It is fair to assess the NHS on pre-pandemic statistics. The NHS employs approximately 1.2 million people in England alone. In 2019/20, the Department of Health and Social Care spent £148.9 billion, 10.2% of GDP. Ex direct-pandemic spending, this budget will rise to £173.8 billion in 2022/23. It is a wonderful service staffed with many great people. They rose to the challenge of the pandemic brilliantly. Its very existence defines the UK. We should be proud of it.
So, eulogies over, it is, like any other huge organisation, prone to errors and failure. Within the £148.9 billion there will be waste. Within the 1.2 million staff there will be lazy, self-interested, or incompetent staff. This is a fact of life not unfair criticism, and we should all be free to question the level of service we receive. After all, it is we who pay for it.
And we should be wary of activist medical staff and the organisations who represent them, who, in providing care when we are most vulnerable, avoid scrutiny as to their motives when campaigning. We should also be wary of the NHS being a political football too. This is in many ways inevitable, bearing in mind its importance to voters, but we should question the motives of politicians who laud the NHS without question, or pump money, or who wish to pump money, into it without the necessary accountability.
The catastrophic maternity care failures at the Shrewsbury and Telford NHS Trust are a reminder of not putting the NHS on an unquestioned pedestal. The findings are being well covered in the media but one of the stark findings was patients not being listened to, combined with a culture of bullying internally and mistakes not being investigated. Unforgiveable.
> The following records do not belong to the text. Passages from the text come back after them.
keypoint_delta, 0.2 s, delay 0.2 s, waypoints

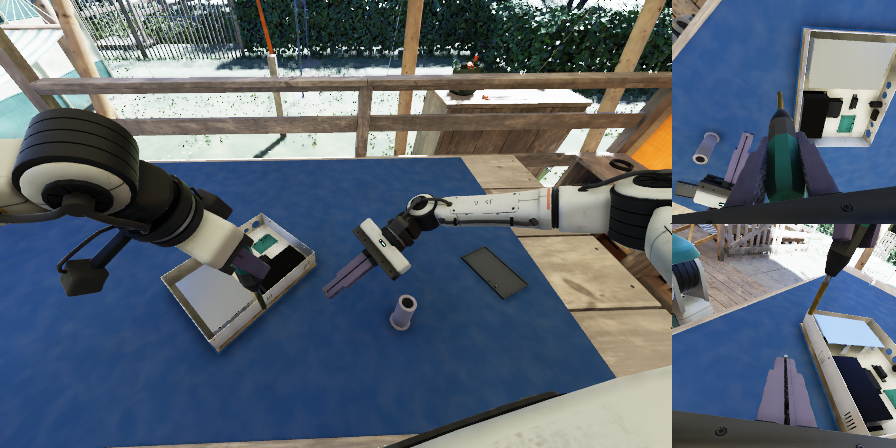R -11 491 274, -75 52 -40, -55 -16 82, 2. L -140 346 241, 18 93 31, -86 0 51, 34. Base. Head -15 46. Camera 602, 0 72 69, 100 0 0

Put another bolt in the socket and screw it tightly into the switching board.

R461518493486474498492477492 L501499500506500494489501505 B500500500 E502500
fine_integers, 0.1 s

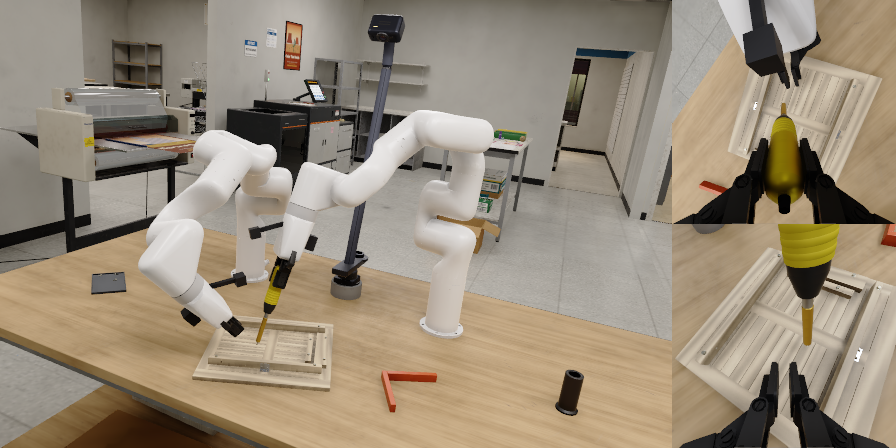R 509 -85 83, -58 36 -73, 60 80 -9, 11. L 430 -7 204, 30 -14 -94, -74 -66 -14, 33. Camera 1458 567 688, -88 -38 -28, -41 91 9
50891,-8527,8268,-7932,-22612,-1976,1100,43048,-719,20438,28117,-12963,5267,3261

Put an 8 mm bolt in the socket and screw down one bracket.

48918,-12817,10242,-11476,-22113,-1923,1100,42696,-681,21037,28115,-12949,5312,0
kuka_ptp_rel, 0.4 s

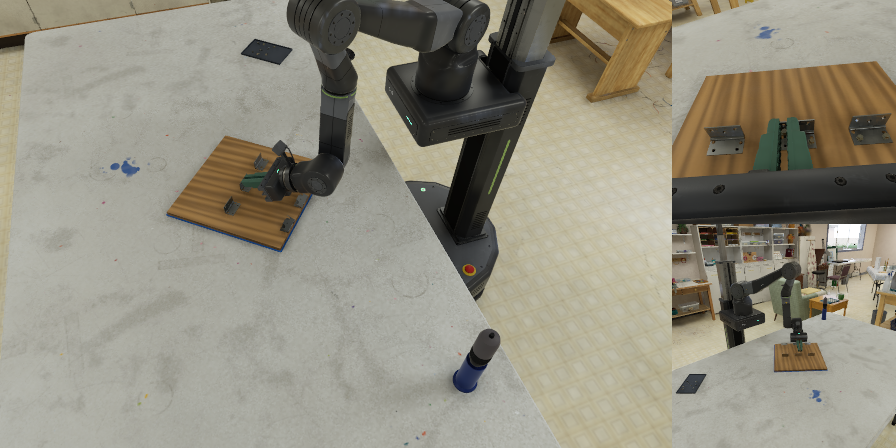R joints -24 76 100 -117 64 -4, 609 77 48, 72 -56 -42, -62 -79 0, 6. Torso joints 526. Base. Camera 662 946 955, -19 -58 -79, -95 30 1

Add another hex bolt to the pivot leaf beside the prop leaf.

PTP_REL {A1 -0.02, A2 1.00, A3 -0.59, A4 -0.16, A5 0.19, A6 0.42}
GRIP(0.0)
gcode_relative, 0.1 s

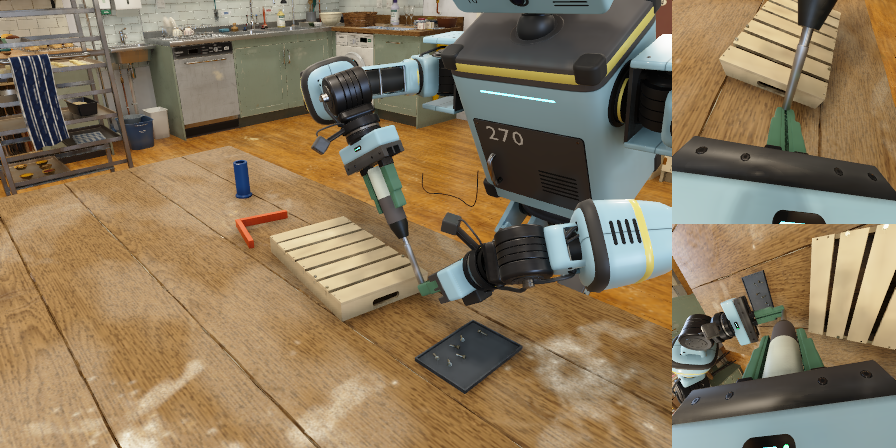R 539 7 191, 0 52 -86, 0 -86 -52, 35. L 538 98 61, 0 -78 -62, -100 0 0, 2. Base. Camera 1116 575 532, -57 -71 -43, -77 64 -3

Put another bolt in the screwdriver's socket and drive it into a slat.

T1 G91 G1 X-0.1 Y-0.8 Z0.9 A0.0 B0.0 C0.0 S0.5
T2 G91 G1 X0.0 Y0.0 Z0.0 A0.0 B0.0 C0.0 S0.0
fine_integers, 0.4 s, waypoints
And there have been other scandals too; the Alder Hey organs scandal, the Bristol heart scandal and the Stafford Hospital scandal to name but a few. The latter was particularly worrying in that a Healthcare Commission enquiry found there was no cause for concern in the high levels of mortality at the hospital, only for a subsequent public enquiry to find there were multiple instances of neglect, incompetence and abuse of patients.
A failure to question the NHS also prohibits debate about its future. Should all healthcare be free at the point of delivery, are there ways some members of the public could be incentivised to use its services more efficiently? Why do some hospital trusts have a reputation for efficiency, even cutting waiting lists during the pandemic, whilst others do not? Not directly in the remit of the NHS but why do the services from General Practitioners vary so widely? Why is private healthcare being seen as a necessary option by growing numbers of the public? Many would argue that knowing what we know now, you would not start with an NHS as it is currently constructed. There are plenty of other efficient, effective, fair models of public healthcare in Western countries, as well as models that work less well.
You cannot repeat enough how great the NHS is in terms of its overall service delivery. But is it not perfect and we should not be intimidated into always lauding it. Ensuring it is not automatically placed on a pedestal is good for the NHS but, most importantly, vital for the patients who use it.